Most school districts today are the product of this voluntary consolidation process. (The main exception was the South, where segregation caused a diseconomy of scale that made the county the default school district and required greater state control to keep blacks out of local governance.) They are the nation’s most truly “organic communities.” Local consolidation advocates in the last century repeatedly used that term.

Schools and communities Locally financed districts also align the incentives of the childless with those of parents. Both want to have schools that are attractive to potential buyers of their largest assets, their homes. There may be some conflict between the two groups about education expenditures at any particular moment (parents are inclined to front-load the spending so that it is concentrated on their children), but it is in neither party’s interest to undermine their local schools in a fundamental way.

The payoff, moreover, is not just better education and higher home values. Public education is for most communities a primary source of local social capital. The way many newcomers get to know other adults in their community is through their children. Move to a new community, enroll your kids in local schools, and within a few months you will have scores of adult acquaintances in a place whose name you may not have known the year before.

Improved adult ties had an economic payoff in rural America in that it made it easier to ask for assistance on farming activities. Reciprocal labor exchange was essential for many farming projects, and the more neighbors one knew, the better it was for all. Modern American neighbors usually do not assist each other in making a living, but mutual cooperation is essential for providing many important community public goods.
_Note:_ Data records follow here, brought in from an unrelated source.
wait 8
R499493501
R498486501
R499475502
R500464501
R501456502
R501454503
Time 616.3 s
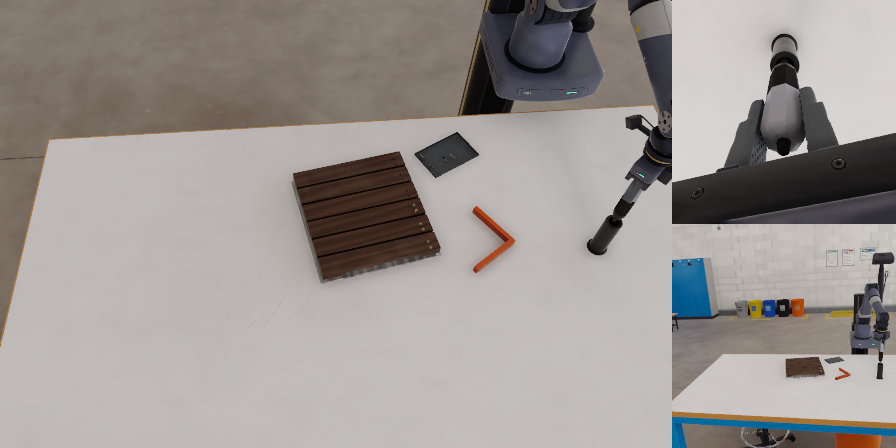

Adults who want to convince city hall to provide a community garden or do something about a dangerous intersection will find it easier to round up allies they know from local school and child-related events. Residents of American school districts have good reasons to want to hold on to their local schools and keep them attractive to outsiders.

Conclusion

The lesson from this history and its modern application is that school districts should not be treated as passive actors in school reform. The most momentous school reform of the past century was the spread of universal high school education. Goldin and Katz demonstrate that America came to this system faster than Europe precisely because of competition among local school districts. Property-owning American voters did not want their communities left behind in the race for high school education.

The education leaders that we honor as pioneers put themselves at the head of parades whose routes were selected by the marchers, not the grand marshal. State leadership helped coordinate the formation of local, age-graded elementary schools and high school districts, but the engine of educational progress was the local electorate, which had to approve consolidation. The hindmost needed some help from the others, but the vast majority of districts marched forward because they appreciated the payoffs involved for their children and for their property values.

Every element of this process is still in play in today’s school districts. Where it has been attenuated by excessive district size or overly powerful interest groups, the response should be to promote self-empowered community action. Whether this involves local vouchers, revived parochial schools, charter schools, or coordinated home schooling, the power of bottom-up interest by parents and homeowners is more effective and durable than any of the top-down programs offered by the federal government.

Readings

  • Making the Grade: The Economic Evolution of American School Districts, by William A. Fischel. University of Chicago Press, 2009.
  • The Race between Education and Technology, by Claudia Goldin and Larry Katz. Belknap Press of Harvard University Press, 2008.